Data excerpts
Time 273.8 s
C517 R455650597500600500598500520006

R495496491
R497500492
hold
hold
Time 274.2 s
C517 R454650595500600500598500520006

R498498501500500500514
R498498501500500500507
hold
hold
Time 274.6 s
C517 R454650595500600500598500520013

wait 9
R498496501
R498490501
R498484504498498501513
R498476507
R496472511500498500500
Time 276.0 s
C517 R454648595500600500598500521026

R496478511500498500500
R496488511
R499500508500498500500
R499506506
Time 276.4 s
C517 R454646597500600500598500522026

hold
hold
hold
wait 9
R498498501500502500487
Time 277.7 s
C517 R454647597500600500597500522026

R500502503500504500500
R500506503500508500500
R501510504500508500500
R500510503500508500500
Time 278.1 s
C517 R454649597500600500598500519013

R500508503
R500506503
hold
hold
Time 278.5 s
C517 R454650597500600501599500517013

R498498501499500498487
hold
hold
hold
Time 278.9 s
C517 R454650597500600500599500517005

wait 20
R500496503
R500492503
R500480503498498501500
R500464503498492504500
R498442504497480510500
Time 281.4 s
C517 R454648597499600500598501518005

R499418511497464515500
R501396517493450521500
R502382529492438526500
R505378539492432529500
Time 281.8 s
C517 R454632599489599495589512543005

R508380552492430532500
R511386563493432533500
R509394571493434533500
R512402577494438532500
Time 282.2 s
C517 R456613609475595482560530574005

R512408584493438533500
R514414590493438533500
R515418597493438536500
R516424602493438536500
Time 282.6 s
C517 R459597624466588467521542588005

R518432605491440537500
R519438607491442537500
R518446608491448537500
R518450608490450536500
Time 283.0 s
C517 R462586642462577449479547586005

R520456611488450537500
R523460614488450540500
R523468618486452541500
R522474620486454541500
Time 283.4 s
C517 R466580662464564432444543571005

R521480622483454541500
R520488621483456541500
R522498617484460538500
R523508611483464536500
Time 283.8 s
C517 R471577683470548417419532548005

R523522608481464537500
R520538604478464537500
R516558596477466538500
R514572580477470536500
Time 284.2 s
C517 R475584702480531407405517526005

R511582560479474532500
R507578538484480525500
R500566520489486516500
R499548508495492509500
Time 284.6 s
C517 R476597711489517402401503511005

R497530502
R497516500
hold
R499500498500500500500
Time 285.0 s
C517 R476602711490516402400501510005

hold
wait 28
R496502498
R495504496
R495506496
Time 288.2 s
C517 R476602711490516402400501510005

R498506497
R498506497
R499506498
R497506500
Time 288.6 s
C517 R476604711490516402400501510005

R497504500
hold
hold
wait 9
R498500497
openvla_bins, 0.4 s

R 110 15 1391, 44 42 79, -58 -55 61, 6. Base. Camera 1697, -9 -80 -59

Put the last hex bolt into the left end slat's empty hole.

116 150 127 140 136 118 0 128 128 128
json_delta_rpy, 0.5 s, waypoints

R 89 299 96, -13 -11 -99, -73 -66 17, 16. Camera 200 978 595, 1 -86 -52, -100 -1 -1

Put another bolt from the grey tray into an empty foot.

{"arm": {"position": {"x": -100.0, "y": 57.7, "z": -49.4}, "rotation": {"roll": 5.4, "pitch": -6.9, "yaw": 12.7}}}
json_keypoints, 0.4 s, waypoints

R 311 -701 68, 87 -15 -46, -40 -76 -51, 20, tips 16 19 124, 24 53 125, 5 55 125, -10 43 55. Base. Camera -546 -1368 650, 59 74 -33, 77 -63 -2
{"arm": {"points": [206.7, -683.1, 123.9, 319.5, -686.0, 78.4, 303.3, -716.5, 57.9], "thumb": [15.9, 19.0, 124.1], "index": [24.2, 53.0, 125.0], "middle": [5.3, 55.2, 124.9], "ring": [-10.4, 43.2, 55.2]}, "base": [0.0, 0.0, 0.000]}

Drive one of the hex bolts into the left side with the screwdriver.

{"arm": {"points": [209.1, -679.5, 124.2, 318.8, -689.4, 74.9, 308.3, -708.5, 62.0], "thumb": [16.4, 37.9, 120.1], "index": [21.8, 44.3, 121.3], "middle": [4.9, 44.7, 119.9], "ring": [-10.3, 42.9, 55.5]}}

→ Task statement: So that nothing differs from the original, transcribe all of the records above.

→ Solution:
Time 273.8 s
C517 R455650597500600500598500520006

R495496491
R497500492
hold
hold
Time 274.2 s
C517 R454650595500600500598500520006

R498498501500500500514
R498498501500500500507
hold
hold
Time 274.6 s
C517 R454650595500600500598500520013

wait 9
R498496501
R498490501
R498484504498498501513
R498476507
R496472511500498500500
Time 276.0 s
C517 R454648595500600500598500521026

R496478511500498500500
R496488511
R499500508500498500500
R499506506
Time 276.4 s
C517 R454646597500600500598500522026

hold
hold
hold
wait 9
R498498501500502500487
Time 277.7 s
C517 R454647597500600500597500522026

R500502503500504500500
R500506503500508500500
R501510504500508500500
R500510503500508500500
Time 278.1 s
C517 R454649597500600500598500519013

R500508503
R500506503
hold
hold
Time 278.5 s
C517 R454650597500600501599500517013

R498498501499500498487
hold
hold
hold
Time 278.9 s
C517 R454650597500600500599500517005

wait 20
R500496503
R500492503
R500480503498498501500
R500464503498492504500
R498442504497480510500
Time 281.4 s
C517 R454648597499600500598501518005

R499418511497464515500
R501396517493450521500
R502382529492438526500
R505378539492432529500
Time 281.8 s
C517 R454632599489599495589512543005

R508380552492430532500
R511386563493432533500
R509394571493434533500
R512402577494438532500
Time 282.2 s
C517 R456613609475595482560530574005

R512408584493438533500
R514414590493438533500
R515418597493438536500
R516424602493438536500
Time 282.6 s
C517 R459597624466588467521542588005

R518432605491440537500
R519438607491442537500
R518446608491448537500
R518450608490450536500
Time 283.0 s
C517 R462586642462577449479547586005

R520456611488450537500
R523460614488450540500
R523468618486452541500
R522474620486454541500
Time 283.4 s
C517 R466580662464564432444543571005

R521480622483454541500
R520488621483456541500
R522498617484460538500
R523508611483464536500
Time 283.8 s
C517 R471577683470548417419532548005

R523522608481464537500
R520538604478464537500
R516558596477466538500
R514572580477470536500
Time 284.2 s
C517 R475584702480531407405517526005

R511582560479474532500
R507578538484480525500
R500566520489486516500
R499548508495492509500
Time 284.6 s
C517 R476597711489517402401503511005

R497530502
R497516500
hold
R499500498500500500500
Time 285.0 s
C517 R476602711490516402400501510005

hold
wait 28
R496502498
R495504496
R495506496
Time 288.2 s
C517 R476602711490516402400501510005

R498506497
R498506497
R499506498
R497506500
Time 288.6 s
C517 R476604711490516402400501510005

R497504500
hold
hold
wait 9
R498500497
openvla_bins, 0.4 s

R 110 15 1391, 44 42 79, -58 -55 61, 6. Base. Camera 1697, -9 -80 -59

Put the last hex bolt into the left end slat's empty hole.

116 150 127 140 136 118 0 128 128 128
json_delta_rpy, 0.5 s, waypoints

R 89 299 96, -13 -11 -99, -73 -66 17, 16. Camera 200 978 595, 1 -86 -52, -100 -1 -1

Put another bolt from the grey tray into an empty foot.

{"arm": {"position": {"x": -100.0, "y": 57.7, "z": -49.4}, "rotation": {"roll": 5.4, "pitch": -6.9, "yaw": 12.7}}}
json_keypoints, 0.4 s, waypoints

R 311 -701 68, 87 -15 -46, -40 -76 -51, 20, tips 16 19 124, 24 53 125, 5 55 125, -10 43 55. Base. Camera -546 -1368 650, 59 74 -33, 77 -63 -2
{"arm": {"points": [206.7, -683.1, 123.9, 319.5, -686.0, 78.4, 303.3, -716.5, 57.9], "thumb": [15.9, 19.0, 124.1], "index": [24.2, 53.0, 125.0], "middle": [5.3, 55.2, 124.9], "ring": [-10.4, 43.2, 55.2]}, "base": [0.0, 0.0, 0.000]}

Drive one of the hex bolts into the left side with the screwdriver.

{"arm": {"points": [209.1, -679.5, 124.2, 318.8, -689.4, 74.9, 308.3, -708.5, 62.0], "thumb": [16.4, 37.9, 120.1], "index": [21.8, 44.3, 121.3], "middle": [4.9, 44.7, 119.9], "ring": [-10.3, 42.9, 55.5]}}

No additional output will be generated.